Usage

Newmap is set of tools for quantifying mappability for any sequence. It accomplishes this by finding unique read/k-mer lengths at every position in your sequence. From these unique lengths, both single-read and multi-read mappability can be generated for a specific read length.

To produce mappability tracks, the following steps are performed:

  1. Create an FM-index for the sequence of interest.

  2. Search and record unique read/k-mer lengths from a specified range for each position in your sequence. This search is done by counting the number of “aligned reads” to the indexed sequence.

  3. Generate mappability tracks from the unique read/k-mer lengths for a specified read length.

These unique counts are stored in a .unique file which is a binary file containing integers of the minimum unique length found from the search range. The single-read mappability is stored in a BED file, while the multi-read mappability is stored in a WIG file.

Newmap requires a CPU with AVX2 support, and has only been tested on Linux.

For instructions on how to install see the Installation section. For a quick example on how to get started, see the Quickstart section. For details on the command line options, see the Commands section. For details on the unique file format, see the Unique File Format section.

Installation

To install Newmap, you can install using pip:

$ pip install newmap

You can also install from Bioconda:

$ conda install -c bioconda newmap

To install from source (on linux), clone the repository and run:

$ ./build_libraries.sh
$ pip install .

The first command will download and compile the required libraries (from a git submodule), and the second will install the package.

Quickstart

Create an index for a reference sequence (genome.fa)

$ newmap index genome.fa

By default this creates an genome.awfmi file in the current directory which is the index to count occurrences of k-mers on.

Find unique k-mer lengths for a chromosome (chr1.fna.gz)

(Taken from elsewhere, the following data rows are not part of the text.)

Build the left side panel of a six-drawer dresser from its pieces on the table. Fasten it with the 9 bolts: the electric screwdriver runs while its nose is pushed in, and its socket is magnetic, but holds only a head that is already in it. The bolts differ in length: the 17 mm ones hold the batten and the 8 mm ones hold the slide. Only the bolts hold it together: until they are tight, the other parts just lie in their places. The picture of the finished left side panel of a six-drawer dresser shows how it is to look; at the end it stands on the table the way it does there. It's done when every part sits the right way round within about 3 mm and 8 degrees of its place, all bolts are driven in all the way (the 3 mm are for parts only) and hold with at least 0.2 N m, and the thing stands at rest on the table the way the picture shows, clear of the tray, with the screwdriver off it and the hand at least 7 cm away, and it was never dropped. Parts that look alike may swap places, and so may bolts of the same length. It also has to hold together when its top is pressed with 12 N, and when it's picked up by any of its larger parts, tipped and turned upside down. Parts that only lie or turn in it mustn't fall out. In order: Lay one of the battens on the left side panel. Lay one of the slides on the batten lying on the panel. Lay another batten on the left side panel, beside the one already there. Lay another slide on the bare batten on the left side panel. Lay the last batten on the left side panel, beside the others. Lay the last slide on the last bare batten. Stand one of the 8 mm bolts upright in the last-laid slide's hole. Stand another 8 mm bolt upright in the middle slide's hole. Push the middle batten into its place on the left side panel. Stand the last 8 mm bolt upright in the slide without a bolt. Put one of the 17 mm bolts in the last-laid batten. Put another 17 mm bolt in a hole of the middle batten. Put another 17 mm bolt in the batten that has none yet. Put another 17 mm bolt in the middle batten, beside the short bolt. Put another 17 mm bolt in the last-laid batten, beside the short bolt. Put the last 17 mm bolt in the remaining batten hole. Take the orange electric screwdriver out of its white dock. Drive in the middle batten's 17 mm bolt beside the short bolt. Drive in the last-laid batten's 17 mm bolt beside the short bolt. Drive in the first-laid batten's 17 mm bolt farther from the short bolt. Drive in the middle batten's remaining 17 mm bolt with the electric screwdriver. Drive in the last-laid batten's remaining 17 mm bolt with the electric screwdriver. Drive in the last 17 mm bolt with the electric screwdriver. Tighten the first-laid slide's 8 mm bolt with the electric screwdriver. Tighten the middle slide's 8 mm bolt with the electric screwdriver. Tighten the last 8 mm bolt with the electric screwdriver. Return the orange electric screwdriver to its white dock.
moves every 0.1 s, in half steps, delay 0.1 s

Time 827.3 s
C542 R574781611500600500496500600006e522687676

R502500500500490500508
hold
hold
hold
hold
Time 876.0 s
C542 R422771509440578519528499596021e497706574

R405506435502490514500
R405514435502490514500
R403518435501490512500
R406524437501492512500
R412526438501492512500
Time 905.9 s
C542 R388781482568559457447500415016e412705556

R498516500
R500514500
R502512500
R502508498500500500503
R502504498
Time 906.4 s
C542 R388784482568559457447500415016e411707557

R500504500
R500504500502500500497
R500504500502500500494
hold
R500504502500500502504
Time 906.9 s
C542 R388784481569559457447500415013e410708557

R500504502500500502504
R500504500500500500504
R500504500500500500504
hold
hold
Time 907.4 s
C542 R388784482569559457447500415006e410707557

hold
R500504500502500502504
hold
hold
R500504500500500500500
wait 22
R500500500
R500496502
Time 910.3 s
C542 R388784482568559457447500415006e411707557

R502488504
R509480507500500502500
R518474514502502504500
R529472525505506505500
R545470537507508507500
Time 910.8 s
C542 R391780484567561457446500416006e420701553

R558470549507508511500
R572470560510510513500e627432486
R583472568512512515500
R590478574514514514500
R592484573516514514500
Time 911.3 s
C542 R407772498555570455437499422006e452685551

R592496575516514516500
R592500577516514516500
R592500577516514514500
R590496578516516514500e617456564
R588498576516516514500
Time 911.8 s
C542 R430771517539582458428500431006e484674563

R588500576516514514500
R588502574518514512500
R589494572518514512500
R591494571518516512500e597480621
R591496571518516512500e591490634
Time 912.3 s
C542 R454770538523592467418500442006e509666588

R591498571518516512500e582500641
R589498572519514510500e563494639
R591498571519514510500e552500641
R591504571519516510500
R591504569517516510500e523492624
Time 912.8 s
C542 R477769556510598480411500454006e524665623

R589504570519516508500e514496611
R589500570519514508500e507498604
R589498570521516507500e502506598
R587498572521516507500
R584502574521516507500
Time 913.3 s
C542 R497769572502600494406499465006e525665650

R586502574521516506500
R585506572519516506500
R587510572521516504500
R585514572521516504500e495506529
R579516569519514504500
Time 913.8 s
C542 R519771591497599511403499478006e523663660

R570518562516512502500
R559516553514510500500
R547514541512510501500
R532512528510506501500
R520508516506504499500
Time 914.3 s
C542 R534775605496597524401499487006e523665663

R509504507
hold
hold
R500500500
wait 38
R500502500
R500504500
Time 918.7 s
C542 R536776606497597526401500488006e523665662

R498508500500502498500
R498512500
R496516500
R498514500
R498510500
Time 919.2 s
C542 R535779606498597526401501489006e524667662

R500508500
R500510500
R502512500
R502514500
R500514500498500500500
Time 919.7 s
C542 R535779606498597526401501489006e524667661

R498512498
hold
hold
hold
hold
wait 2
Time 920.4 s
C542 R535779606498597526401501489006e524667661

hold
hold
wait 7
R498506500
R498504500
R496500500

$ newmap search --thread-count 4 --search-range=20:200 genome.awfmi chr1.fna.gz

This will create a .unique (e.g. chr1.unique.uint8) binary file containing integers of the minimum unique k-mer length found in the lengths ranged from 20 to 200 for each position in chr1.

Warning

The sequence in the FASTA file must be the same or a subset of the sequence used to generate the index.

Convert the minimum unique k-mer lengths to mappability output files

To create mappability data for 24-mers:

$ newmap track --multi-read=k24_multiread_mappability.wig --single-read=k24_singleread_mappability.bed 24 chr1.unique.uint8

The resulting BED file will be the single-read mappability for chr1, and the WIG file will be the multi-read mappability.